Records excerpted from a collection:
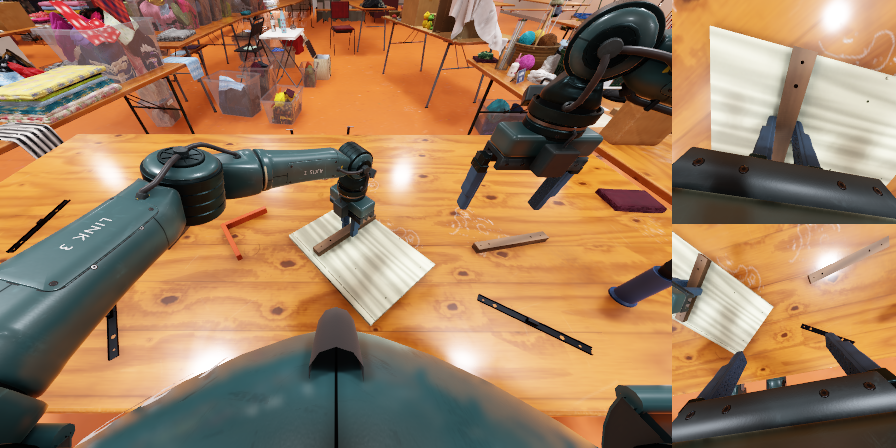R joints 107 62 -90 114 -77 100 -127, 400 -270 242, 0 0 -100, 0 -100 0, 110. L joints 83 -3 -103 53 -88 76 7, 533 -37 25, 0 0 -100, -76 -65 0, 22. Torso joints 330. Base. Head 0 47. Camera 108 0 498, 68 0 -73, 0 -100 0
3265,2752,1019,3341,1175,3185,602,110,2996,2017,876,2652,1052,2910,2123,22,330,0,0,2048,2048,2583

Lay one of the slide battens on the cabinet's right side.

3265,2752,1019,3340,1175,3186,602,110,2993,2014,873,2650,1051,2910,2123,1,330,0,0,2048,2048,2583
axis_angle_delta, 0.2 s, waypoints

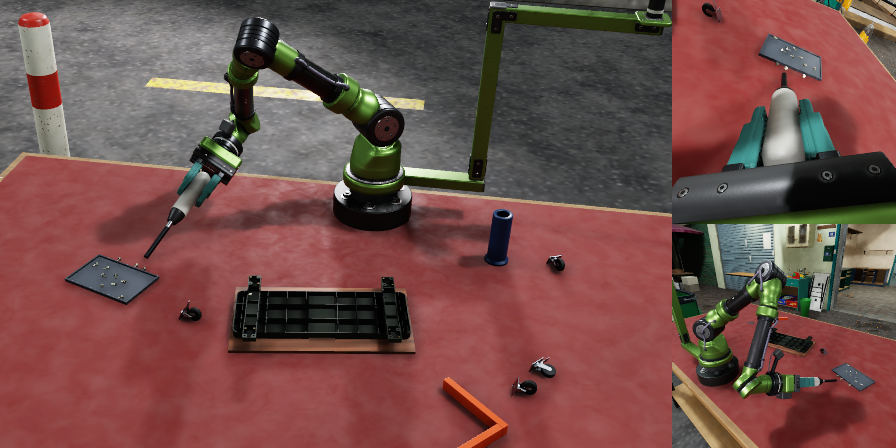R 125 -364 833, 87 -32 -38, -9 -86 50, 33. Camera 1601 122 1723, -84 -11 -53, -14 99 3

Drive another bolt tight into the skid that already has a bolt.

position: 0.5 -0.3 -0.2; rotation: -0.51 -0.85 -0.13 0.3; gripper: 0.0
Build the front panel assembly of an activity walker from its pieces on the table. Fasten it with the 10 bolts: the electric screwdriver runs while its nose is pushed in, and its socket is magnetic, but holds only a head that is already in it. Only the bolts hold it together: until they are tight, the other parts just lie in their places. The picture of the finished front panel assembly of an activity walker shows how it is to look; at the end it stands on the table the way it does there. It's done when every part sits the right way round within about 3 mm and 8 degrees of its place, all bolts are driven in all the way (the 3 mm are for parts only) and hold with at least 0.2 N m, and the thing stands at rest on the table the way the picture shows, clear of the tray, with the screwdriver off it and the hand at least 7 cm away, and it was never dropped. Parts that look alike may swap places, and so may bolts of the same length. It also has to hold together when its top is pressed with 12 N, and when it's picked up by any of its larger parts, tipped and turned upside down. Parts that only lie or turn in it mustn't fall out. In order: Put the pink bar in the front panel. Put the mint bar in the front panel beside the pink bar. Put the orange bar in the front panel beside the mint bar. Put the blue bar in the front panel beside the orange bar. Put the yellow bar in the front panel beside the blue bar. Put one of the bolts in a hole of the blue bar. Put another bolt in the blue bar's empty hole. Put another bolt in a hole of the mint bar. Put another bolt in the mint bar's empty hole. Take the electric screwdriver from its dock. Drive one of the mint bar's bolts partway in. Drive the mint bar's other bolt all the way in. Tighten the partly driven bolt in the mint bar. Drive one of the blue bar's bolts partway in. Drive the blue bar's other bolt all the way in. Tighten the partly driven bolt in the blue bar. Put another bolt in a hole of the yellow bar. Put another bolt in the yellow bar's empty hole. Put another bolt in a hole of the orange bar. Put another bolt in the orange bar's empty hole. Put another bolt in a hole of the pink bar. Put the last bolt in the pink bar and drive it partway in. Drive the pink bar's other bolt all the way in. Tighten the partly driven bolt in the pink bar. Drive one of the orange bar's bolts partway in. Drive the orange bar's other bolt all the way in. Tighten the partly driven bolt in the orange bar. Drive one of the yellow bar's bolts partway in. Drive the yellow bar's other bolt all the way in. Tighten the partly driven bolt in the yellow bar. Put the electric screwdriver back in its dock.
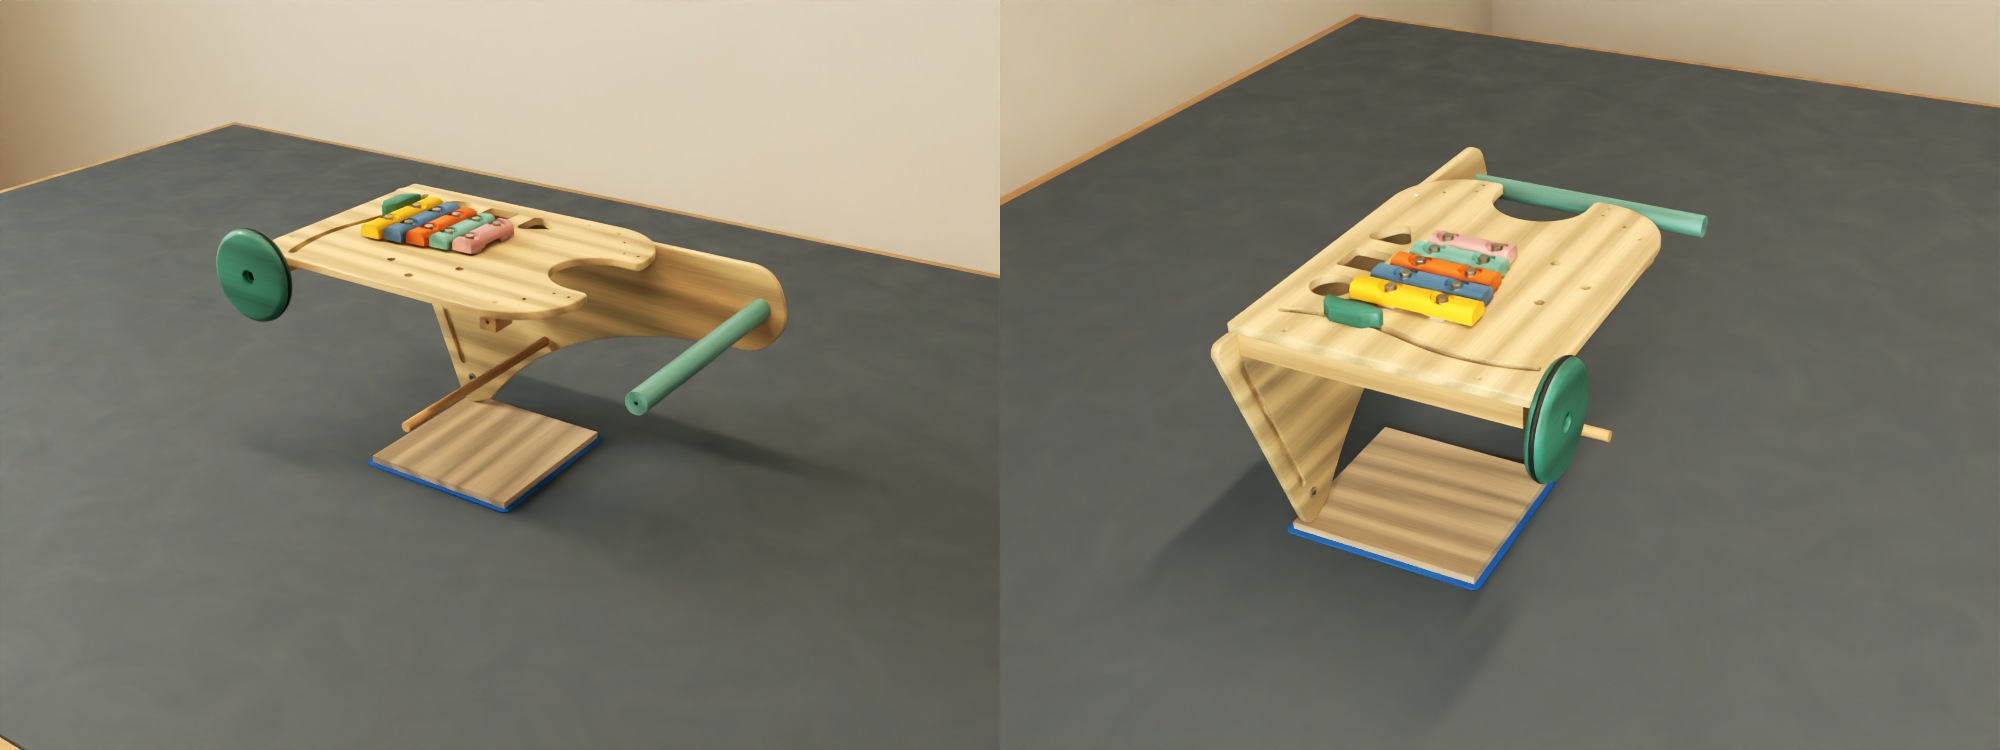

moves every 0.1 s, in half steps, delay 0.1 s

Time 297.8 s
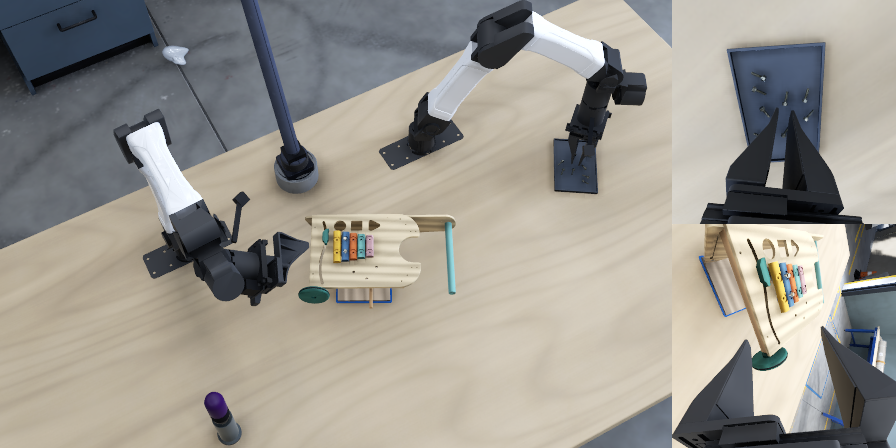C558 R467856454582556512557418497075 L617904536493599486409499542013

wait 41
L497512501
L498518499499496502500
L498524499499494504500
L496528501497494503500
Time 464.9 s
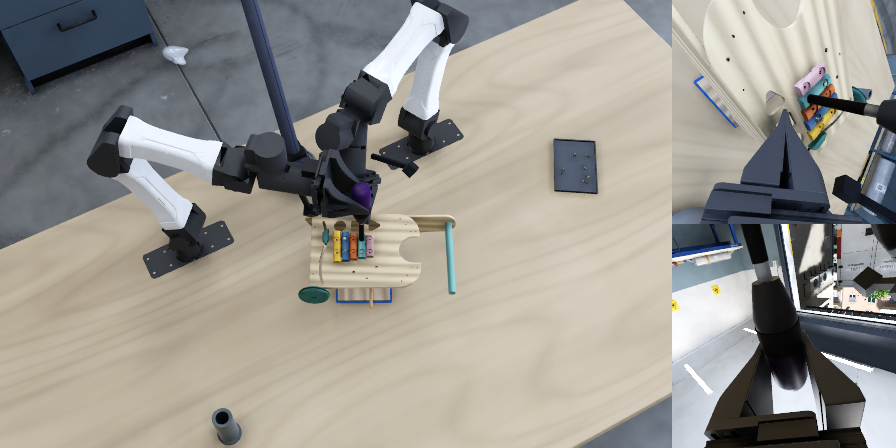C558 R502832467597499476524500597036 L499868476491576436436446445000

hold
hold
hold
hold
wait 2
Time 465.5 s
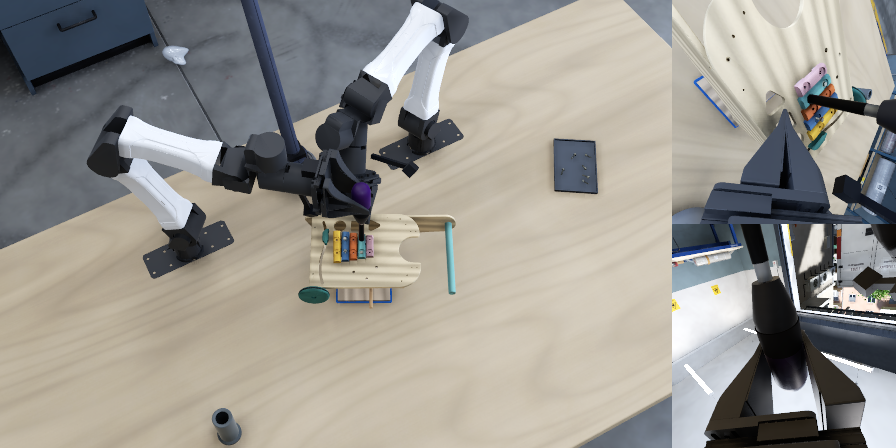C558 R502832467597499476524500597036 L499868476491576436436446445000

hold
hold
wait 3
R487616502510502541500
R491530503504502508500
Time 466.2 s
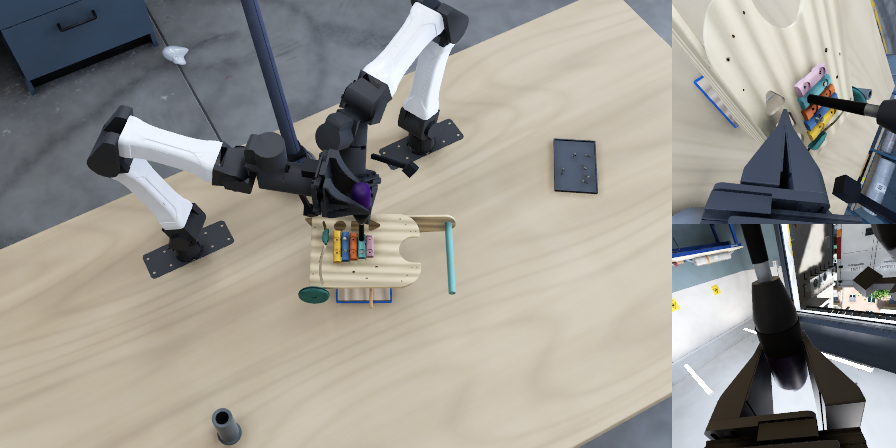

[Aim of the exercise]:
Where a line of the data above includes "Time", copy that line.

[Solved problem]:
Time 297.8 s
Time 464.9 s
Time 465.5 s
Time 466.2 s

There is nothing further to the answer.